S'agissant d'un licenciement opéré dans une entreprise employant habituellement moins de onze salariés, l'indemnité due en cas de rupture abusive du contrat de travail ne peut être inférieure à 0,5 mois de salaire pour une ancienneté allant jusqu'à deux ans et 1 mois de salaire pour une ancienneté de 3 ans.
Compte tenu de l'ancienneté de la salarié (25 mois), de son niveau de rémunération, de sa capacité à retrouver un emploi compte tenu de son âge (30 ans) et de l'ouverture de son officine le 9 septembre 2022, le préjudice qui résulte, pour elle, de la rupture de son contrat de travail, sera justement évalué à la somme de 13 034,65 euros, somme au paiement de laquelle, par voie d'infirmation, l'employeur sera condamné.
- Sur les dépens et les frais irrépétibles :
Il y a lieu de condamner la pharmacie [Localité 6] à payer à Mme [N] la somme de 2 500 euros au titre des frais irrépétibles, outre les entiers dépens, de sorte que la pharmacie [Localité 6] sera déboutée de sa demande au titre de l'article 700 du code de procédure civile.
PAR CES MOTIFS
La COUR, statuant publiquement, par arrêt contradictoire,
Confirme le jugement entrepris en ce qu'il a débouté Mme [S] [N] de sa demande d'indemnisation au titre du travail dissimulé et au titre de l'exécution déloyale du contrat de travail ;
Infirme le jugement entrepris pour le surplus ;
Statuant à nouveau et y ajoutant :
Condamne la pharmacie [Localité 6] à verser à Mme [N] les sommes suivantes :
- 93 094 euros bruts au titre des heures supplémentaires pour la période du 1er novembre 2020 au 13 septembre 2022 ;
- 9 309 euros bruts au titre des congés payés afférents ;
- 5 000 euros au titre du manquement de l'employeur à son obligation de sécurité ;
Dit que la juridiction saisie n'est pas compétente pour statuer sur une demande indemnitaire fondée sur la rupture de pourparlers relatifs à la cession à la salariée de parts sociales de la pharmacie [Localité 6] ;
Déclare recevable la demande formée par Mme [S] [N] au titre de la prime variable sur objectif et la déboute de ce chef ;
Dit que la prise d'acte de la rupture du contrat de travail de Mme [S] [N] s'analyse en un licenciement sans cause réelle et sérieuse ;
Condamne la pharmacie [Localité 6] à verser à Mme [N] les sommes suivantes :
- 7 080,48 euros au titre de l'indemnité légale de licenciement ;
- 39 103, 95 euros bruts à titre d'indemnité compensatrice de préavis, outre 3 910,39 euros bruts au titre des congés payés afférents ;
- 13 034,65 euros au titre de l'indemnité de licenciement sans cause réelle et sérieuse ;
Condamne la pharmacie [Localité 6] à payer à Mme [N] la somme de 2 500 euros au titre des frais irrépétibles ;
Rejette le surplus des demandes formées par Mme [S] [N] ;
Rejette les demandes formées par la pharmacie [Localité 6] ;
Condamne la pharmacie [Localité 6] aux entiers dépens.

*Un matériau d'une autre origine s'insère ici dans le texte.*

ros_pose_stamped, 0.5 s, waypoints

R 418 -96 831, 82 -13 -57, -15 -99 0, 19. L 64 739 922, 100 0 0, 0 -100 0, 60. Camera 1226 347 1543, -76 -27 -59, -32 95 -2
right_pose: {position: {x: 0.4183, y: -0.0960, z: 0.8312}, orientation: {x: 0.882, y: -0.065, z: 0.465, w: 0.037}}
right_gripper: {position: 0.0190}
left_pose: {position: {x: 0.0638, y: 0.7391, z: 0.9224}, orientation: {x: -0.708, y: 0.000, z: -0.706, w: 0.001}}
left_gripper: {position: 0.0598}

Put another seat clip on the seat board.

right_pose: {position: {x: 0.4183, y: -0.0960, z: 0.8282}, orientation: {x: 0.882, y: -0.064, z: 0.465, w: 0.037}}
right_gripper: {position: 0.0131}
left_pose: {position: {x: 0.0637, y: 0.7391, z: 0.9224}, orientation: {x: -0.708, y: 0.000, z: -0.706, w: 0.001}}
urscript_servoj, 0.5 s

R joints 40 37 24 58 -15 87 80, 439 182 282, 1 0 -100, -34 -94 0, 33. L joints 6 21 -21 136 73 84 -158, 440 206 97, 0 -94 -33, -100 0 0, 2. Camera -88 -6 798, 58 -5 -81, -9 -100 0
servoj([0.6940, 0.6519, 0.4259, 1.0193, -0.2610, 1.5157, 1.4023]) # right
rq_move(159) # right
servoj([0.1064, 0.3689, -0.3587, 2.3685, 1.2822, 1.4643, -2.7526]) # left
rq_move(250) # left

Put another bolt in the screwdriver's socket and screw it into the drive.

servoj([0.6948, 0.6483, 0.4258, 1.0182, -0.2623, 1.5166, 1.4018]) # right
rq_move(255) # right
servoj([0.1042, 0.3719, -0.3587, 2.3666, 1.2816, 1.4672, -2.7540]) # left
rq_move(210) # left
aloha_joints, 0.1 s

- prononcé publiquement par mise à disposition de l'arrêt au greffe de la cour, les parties en ayant été préalablement avisées dans les conditions prévues au deuxième alinéa de l'article 450 du code de procédure civile.
- signé par Madame Nathalie COURTOIS, Présidente et par Madame Isabelle FIORE, Greffière, auquel la minute de la décision a été remise par le magistrat signataire.